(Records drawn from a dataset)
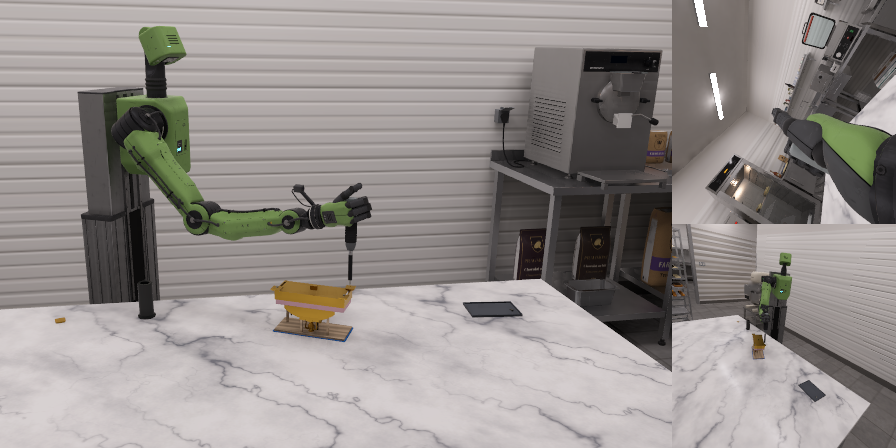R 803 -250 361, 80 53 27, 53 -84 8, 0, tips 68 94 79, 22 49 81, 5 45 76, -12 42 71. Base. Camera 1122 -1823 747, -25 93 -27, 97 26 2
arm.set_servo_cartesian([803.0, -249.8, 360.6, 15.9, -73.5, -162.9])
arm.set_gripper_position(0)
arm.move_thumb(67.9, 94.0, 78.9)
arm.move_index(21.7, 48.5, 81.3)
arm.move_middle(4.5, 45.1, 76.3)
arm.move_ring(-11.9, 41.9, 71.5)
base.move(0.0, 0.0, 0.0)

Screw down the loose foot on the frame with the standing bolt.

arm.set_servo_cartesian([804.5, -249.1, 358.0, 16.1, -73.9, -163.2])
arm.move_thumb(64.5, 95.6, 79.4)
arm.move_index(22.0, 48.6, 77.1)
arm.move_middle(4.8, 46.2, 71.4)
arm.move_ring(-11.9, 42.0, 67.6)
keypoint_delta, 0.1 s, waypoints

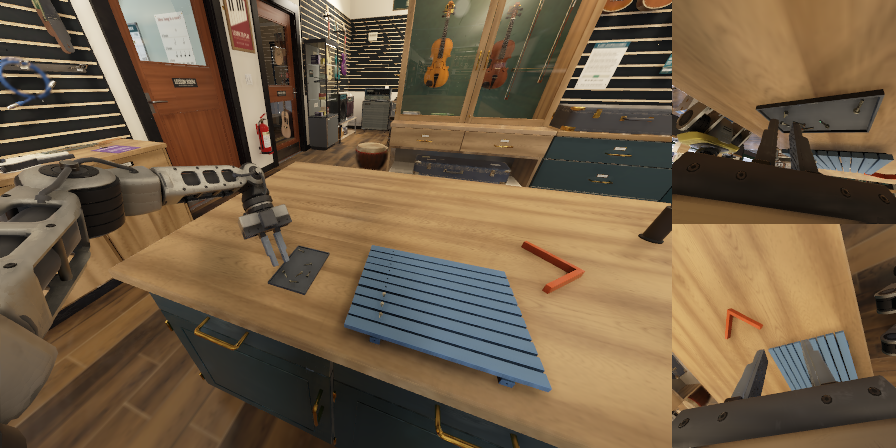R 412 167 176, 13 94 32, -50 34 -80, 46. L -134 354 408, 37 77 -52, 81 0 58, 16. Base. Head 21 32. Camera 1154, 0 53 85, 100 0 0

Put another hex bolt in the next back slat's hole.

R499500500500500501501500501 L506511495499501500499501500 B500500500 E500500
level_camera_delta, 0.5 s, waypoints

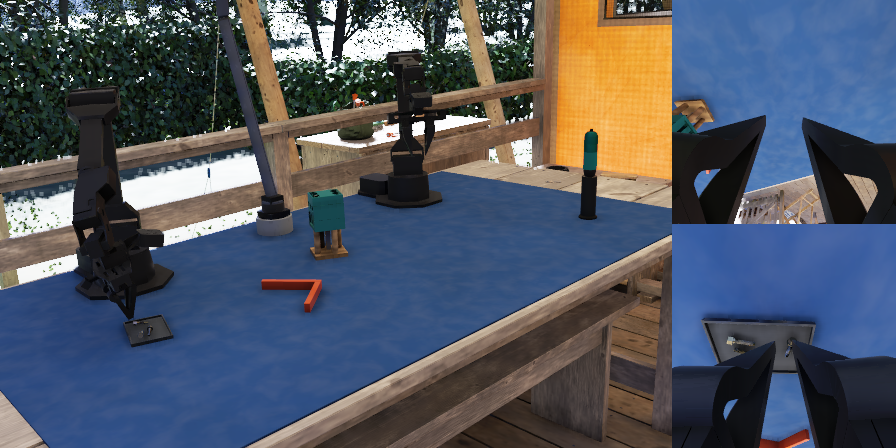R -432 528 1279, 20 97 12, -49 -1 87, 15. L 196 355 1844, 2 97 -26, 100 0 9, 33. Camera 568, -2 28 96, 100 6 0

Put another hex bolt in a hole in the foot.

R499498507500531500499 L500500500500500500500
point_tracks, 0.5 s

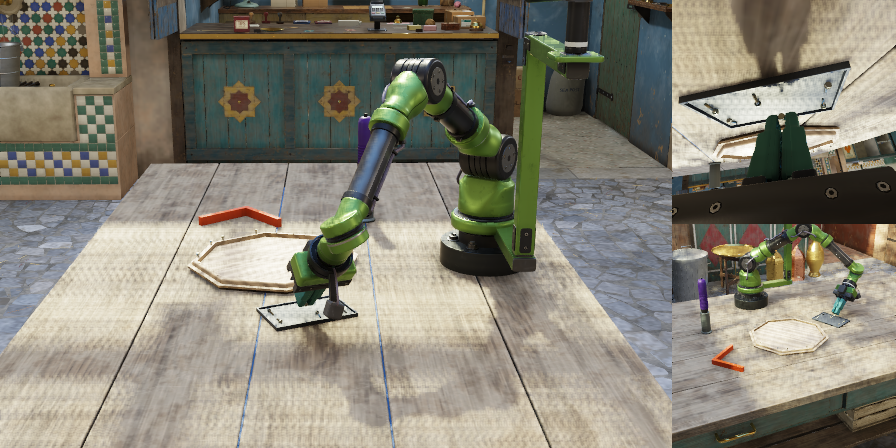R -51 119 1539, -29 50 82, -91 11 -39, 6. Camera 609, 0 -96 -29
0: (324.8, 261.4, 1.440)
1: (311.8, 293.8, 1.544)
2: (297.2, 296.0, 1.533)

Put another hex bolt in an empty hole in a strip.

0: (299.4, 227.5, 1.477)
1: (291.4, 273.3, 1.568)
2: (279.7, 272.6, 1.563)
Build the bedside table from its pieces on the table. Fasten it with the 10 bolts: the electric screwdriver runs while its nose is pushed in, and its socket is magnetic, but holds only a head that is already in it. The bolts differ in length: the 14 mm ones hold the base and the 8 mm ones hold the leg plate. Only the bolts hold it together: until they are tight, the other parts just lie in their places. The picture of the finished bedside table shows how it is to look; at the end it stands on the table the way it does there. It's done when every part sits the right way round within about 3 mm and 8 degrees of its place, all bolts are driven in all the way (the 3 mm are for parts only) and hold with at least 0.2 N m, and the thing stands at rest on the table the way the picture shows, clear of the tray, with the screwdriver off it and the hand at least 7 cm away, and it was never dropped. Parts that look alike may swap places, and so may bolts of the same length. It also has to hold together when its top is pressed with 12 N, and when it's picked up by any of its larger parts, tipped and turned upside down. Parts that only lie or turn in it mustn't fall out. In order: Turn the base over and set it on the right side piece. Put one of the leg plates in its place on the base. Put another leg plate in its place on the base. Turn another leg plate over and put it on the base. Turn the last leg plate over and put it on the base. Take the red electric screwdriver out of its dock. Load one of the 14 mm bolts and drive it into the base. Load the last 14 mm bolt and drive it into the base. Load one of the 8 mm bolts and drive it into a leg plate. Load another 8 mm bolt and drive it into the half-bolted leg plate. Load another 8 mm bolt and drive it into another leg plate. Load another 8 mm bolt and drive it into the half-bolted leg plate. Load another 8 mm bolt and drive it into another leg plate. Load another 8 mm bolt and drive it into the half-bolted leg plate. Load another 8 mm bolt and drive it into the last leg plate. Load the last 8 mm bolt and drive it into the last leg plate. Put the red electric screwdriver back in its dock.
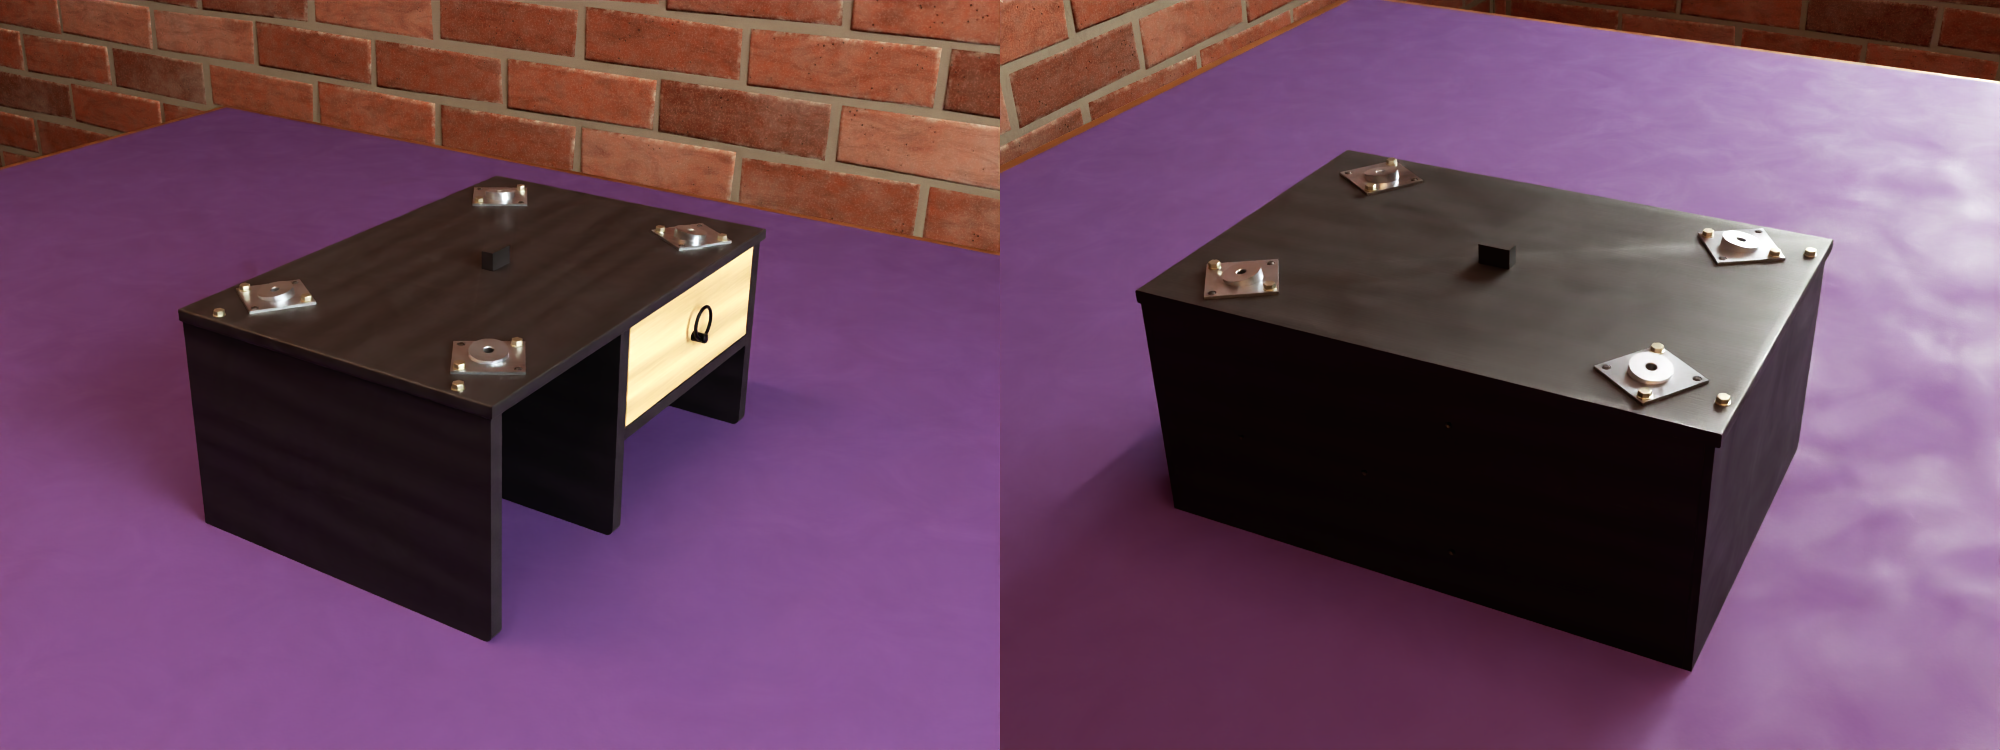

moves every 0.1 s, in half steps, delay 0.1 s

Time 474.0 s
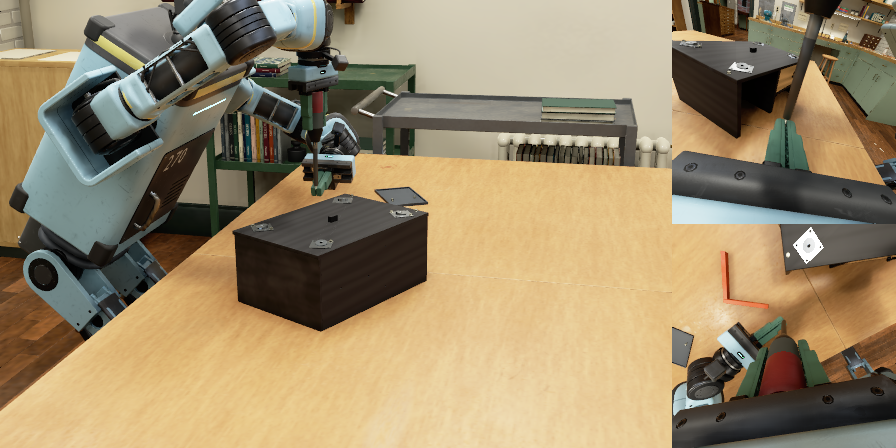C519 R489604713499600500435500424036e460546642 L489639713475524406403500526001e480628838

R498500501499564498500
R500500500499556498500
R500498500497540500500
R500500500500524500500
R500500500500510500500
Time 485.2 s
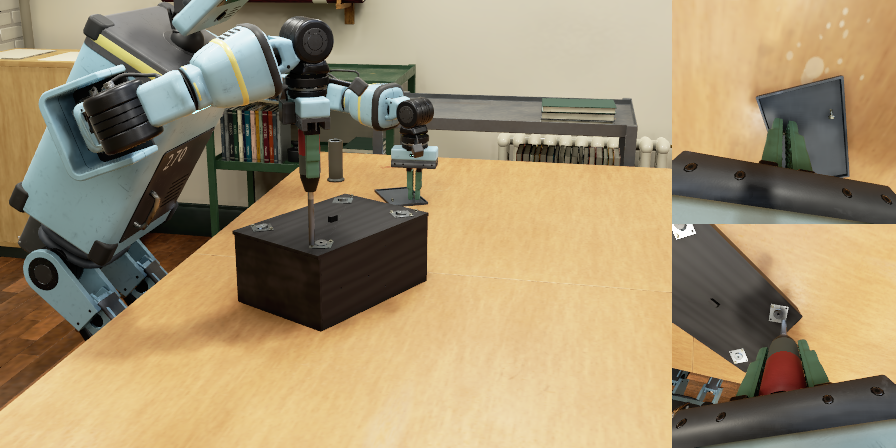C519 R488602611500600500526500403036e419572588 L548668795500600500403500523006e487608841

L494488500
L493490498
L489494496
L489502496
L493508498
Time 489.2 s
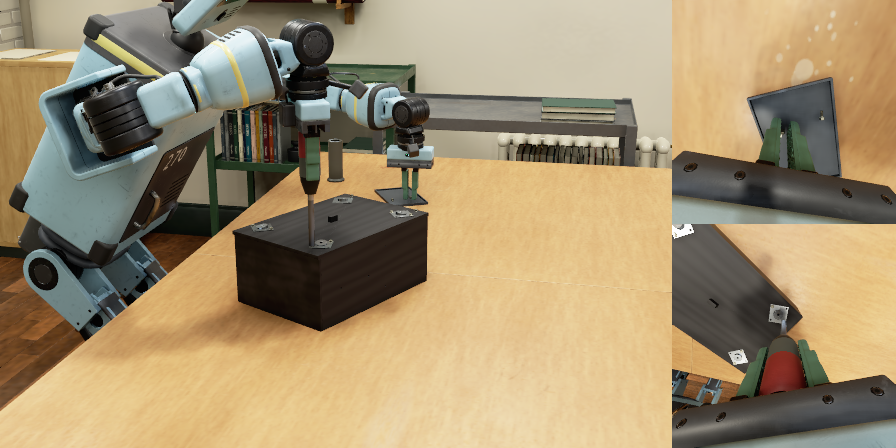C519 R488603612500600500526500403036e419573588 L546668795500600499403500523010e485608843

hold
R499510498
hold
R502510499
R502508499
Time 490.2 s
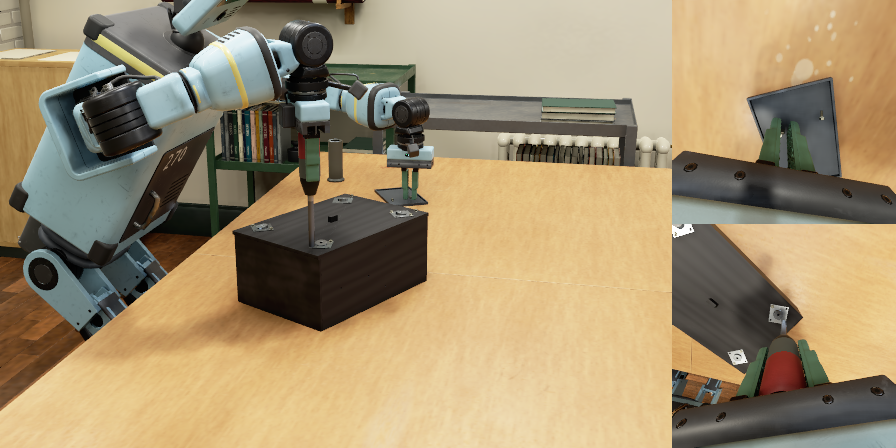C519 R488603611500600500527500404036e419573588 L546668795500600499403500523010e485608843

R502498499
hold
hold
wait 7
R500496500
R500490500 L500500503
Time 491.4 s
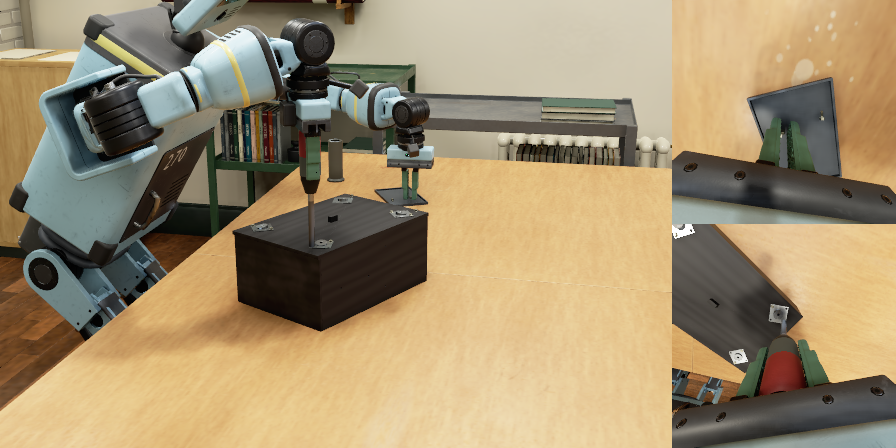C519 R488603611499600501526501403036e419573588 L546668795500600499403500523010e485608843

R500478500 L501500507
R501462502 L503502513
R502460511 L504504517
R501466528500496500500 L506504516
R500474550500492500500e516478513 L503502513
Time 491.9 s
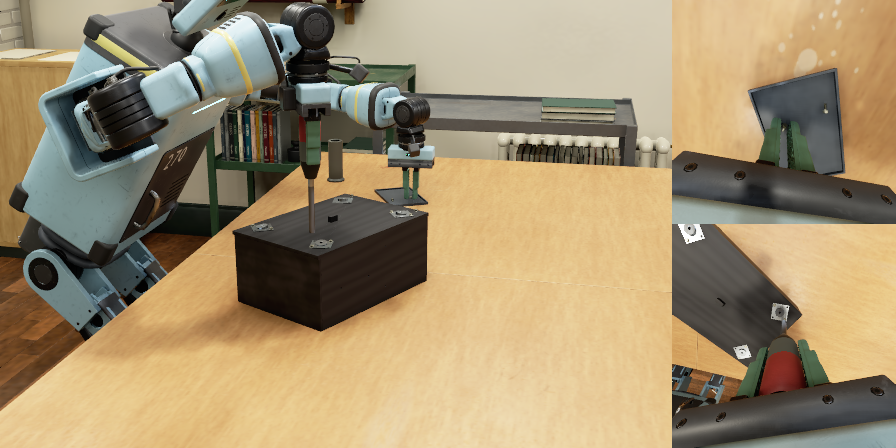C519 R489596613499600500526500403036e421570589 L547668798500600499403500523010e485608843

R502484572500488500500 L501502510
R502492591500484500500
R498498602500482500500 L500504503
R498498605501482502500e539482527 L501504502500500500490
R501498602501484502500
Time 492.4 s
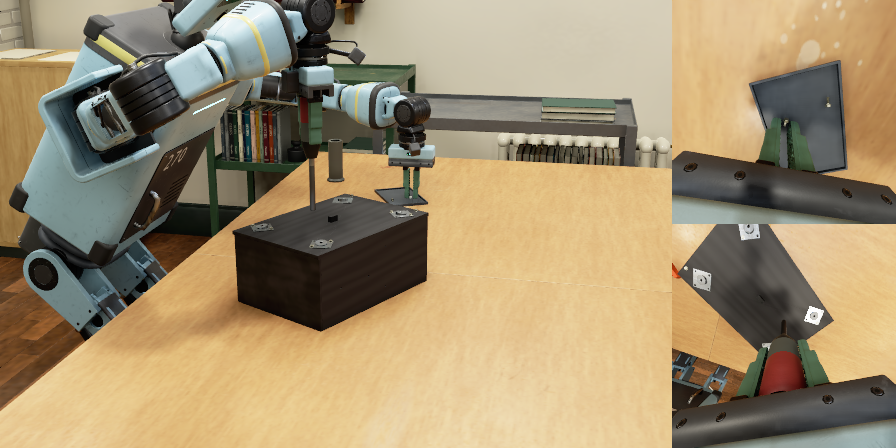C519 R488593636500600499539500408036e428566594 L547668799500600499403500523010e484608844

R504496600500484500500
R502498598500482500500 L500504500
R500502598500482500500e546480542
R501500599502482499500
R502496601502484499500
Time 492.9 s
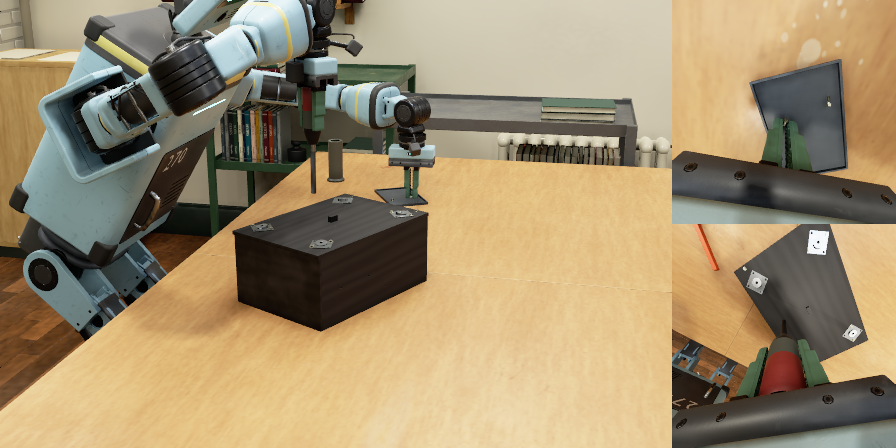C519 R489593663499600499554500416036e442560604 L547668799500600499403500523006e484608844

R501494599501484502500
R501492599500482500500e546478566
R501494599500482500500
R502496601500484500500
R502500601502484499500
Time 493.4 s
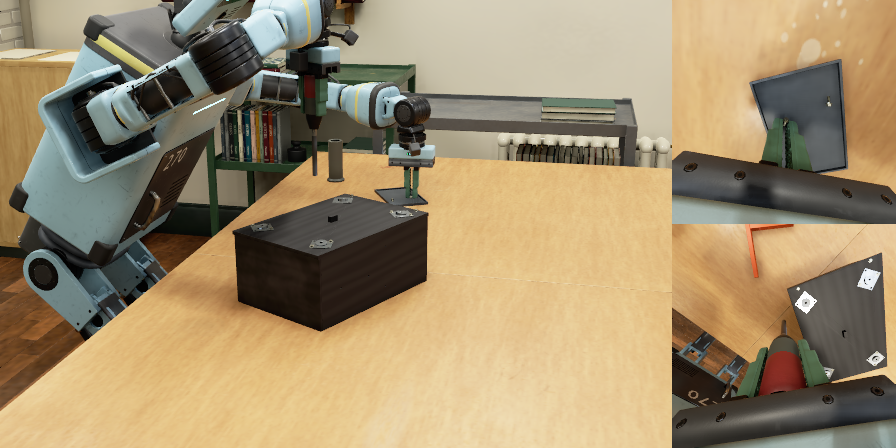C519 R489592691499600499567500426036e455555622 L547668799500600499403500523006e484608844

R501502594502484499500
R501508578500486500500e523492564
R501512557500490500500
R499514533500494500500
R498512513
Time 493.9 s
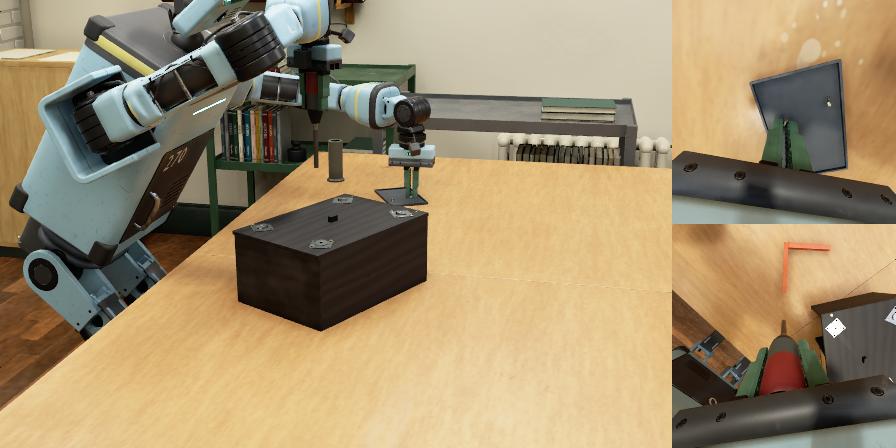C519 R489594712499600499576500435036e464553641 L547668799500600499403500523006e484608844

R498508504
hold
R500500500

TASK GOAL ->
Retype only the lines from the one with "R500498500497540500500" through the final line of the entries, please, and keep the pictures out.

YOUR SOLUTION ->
R500498500497540500500
R500500500500524500500
R500500500500510500500
Time 485.2 s
C519 R488602611500600500526500403036e419572588 L548668795500600500403500523006e487608841

L494488500
L493490498
L489494496
L489502496
L493508498
Time 489.2 s
C519 R488603612500600500526500403036e419573588 L546668795500600499403500523010e485608843

hold
R499510498
hold
R502510499
R502508499
Time 490.2 s
C519 R488603611500600500527500404036e419573588 L546668795500600499403500523010e485608843

R502498499
hold
hold
wait 7
R500496500
R500490500 L500500503
Time 491.4 s
C519 R488603611499600501526501403036e419573588 L546668795500600499403500523010e485608843

R500478500 L501500507
R501462502 L503502513
R502460511 L504504517
R501466528500496500500 L506504516
R500474550500492500500e516478513 L503502513
Time 491.9 s
C519 R489596613499600500526500403036e421570589 L547668798500600499403500523010e485608843

R502484572500488500500 L501502510
R502492591500484500500
R498498602500482500500 L500504503
R498498605501482502500e539482527 L501504502500500500490
R501498602501484502500
Time 492.4 s
C519 R488593636500600499539500408036e428566594 L547668799500600499403500523010e484608844

R504496600500484500500
R502498598500482500500 L500504500
R500502598500482500500e546480542
R501500599502482499500
R502496601502484499500
Time 492.9 s
C519 R489593663499600499554500416036e442560604 L547668799500600499403500523006e484608844

R501494599501484502500
R501492599500482500500e546478566
R501494599500482500500
R502496601500484500500
R502500601502484499500
Time 493.4 s
C519 R489592691499600499567500426036e455555622 L547668799500600499403500523006e484608844

R501502594502484499500
R501508578500486500500e523492564
R501512557500490500500
R499514533500494500500
R498512513
Time 493.9 s
C519 R489594712499600499576500435036e464553641 L547668799500600499403500523006e484608844

R498508504
hold
R500500500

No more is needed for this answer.